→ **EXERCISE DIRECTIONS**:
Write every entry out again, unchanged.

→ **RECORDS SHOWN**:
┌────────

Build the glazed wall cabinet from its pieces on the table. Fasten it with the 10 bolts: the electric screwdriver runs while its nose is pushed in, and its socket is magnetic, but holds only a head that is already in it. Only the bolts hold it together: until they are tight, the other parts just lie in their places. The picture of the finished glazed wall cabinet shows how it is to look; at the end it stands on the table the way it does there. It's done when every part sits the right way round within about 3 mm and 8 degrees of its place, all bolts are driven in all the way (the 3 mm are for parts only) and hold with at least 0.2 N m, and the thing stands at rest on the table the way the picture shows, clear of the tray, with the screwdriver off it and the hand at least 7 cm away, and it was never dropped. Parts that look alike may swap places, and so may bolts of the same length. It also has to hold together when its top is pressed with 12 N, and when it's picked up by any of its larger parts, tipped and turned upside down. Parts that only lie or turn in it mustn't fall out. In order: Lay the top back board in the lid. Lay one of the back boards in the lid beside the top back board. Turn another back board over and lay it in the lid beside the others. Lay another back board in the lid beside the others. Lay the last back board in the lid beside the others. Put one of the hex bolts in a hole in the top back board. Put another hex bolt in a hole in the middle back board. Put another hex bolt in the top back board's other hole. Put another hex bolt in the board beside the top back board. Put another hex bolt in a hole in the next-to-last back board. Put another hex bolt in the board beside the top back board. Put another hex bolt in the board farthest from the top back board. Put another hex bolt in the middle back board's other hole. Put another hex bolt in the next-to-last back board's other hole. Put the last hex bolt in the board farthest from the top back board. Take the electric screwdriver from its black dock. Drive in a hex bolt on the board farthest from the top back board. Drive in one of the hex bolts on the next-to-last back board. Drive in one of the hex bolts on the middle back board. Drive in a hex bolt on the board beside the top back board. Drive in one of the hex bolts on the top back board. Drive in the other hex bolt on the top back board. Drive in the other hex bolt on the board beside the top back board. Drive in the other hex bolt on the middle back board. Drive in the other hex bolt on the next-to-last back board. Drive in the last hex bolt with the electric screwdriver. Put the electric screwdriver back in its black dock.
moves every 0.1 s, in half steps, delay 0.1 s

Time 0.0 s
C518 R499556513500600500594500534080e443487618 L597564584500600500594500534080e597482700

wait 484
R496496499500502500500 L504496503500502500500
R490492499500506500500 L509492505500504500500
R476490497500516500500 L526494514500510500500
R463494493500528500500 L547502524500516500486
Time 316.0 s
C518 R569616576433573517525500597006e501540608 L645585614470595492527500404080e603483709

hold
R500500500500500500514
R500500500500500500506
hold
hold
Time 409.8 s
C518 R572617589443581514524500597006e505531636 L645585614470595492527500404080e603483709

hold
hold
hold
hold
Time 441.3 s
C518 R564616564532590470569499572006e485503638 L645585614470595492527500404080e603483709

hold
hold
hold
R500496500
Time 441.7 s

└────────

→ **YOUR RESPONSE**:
Build the glazed wall cabinet from its pieces on the table. Fasten it with the 10 bolts: the electric screwdriver runs while its nose is pushed in, and its socket is magnetic, but holds only a head that is already in it. Only the bolts hold it together: until they are tight, the other parts just lie in their places. The picture of the finished glazed wall cabinet shows how it is to look; at the end it stands on the table the way it does there. It's done when every part sits the right way round within about 3 mm and 8 degrees of its place, all bolts are driven in all the way (the 3 mm are for parts only) and hold with at least 0.2 N m, and the thing stands at rest on the table the way the picture shows, clear of the tray, with the screwdriver off it and the hand at least 7 cm away, and it was never dropped. Parts that look alike may swap places, and so may bolts of the same length. It also has to hold together when its top is pressed with 12 N, and when it's picked up by any of its larger parts, tipped and turned upside down. Parts that only lie or turn in it mustn't fall out. In order: Lay the top back board in the lid. Lay one of the back boards in the lid beside the top back board. Turn another back board over and lay it in the lid beside the others. Lay another back board in the lid beside the others. Lay the last back board in the lid beside the others. Put one of the hex bolts in a hole in the top back board. Put another hex bolt in a hole in the middle back board. Put another hex bolt in the top back board's other hole. Put another hex bolt in the board beside the top back board. Put another hex bolt in a hole in the next-to-last back board. Put another hex bolt in the board beside the top back board. Put another hex bolt in the board farthest from the top back board. Put another hex bolt in the middle back board's other hole. Put another hex bolt in the next-to-last back board's other hole. Put the last hex bolt in the board farthest from the top back board. Take the electric screwdriver from its black dock. Drive in a hex bolt on the board farthest from the top back board. Drive in one of the hex bolts on the next-to-last back board. Drive in one of the hex bolts on the middle back board. Drive in a hex bolt on the board beside the top back board. Drive in one of the hex bolts on the top back board. Drive in the other hex bolt on the top back board. Drive in the other hex bolt on the board beside the top back board. Drive in the other hex bolt on the middle back board. Drive in the other hex bolt on the next-to-last back board. Drive in the last hex bolt with the electric screwdriver. Put the electric screwdriver back in its black dock.
moves every 0.1 s, in half steps, delay 0.1 s

Time 0.0 s
C518 R499556513500600500594500534080e443487618 L597564584500600500594500534080e597482700

wait 484
R496496499500502500500 L504496503500502500500
R490492499500506500500 L509492505500504500500
R476490497500516500500 L526494514500510500500
R463494493500528500500 L547502524500516500486
Time 316.0 s
C518 R569616576433573517525500597006e501540608 L645585614470595492527500404080e603483709

hold
R500500500500500500514
R500500500500500500506
hold
hold
Time 409.8 s
C518 R572617589443581514524500597006e505531636 L645585614470595492527500404080e603483709

hold
hold
hold
hold
Time 441.3 s
C518 R564616564532590470569499572006e485503638 L645585614470595492527500404080e603483709

hold
hold
hold
R500496500
Time 441.7 s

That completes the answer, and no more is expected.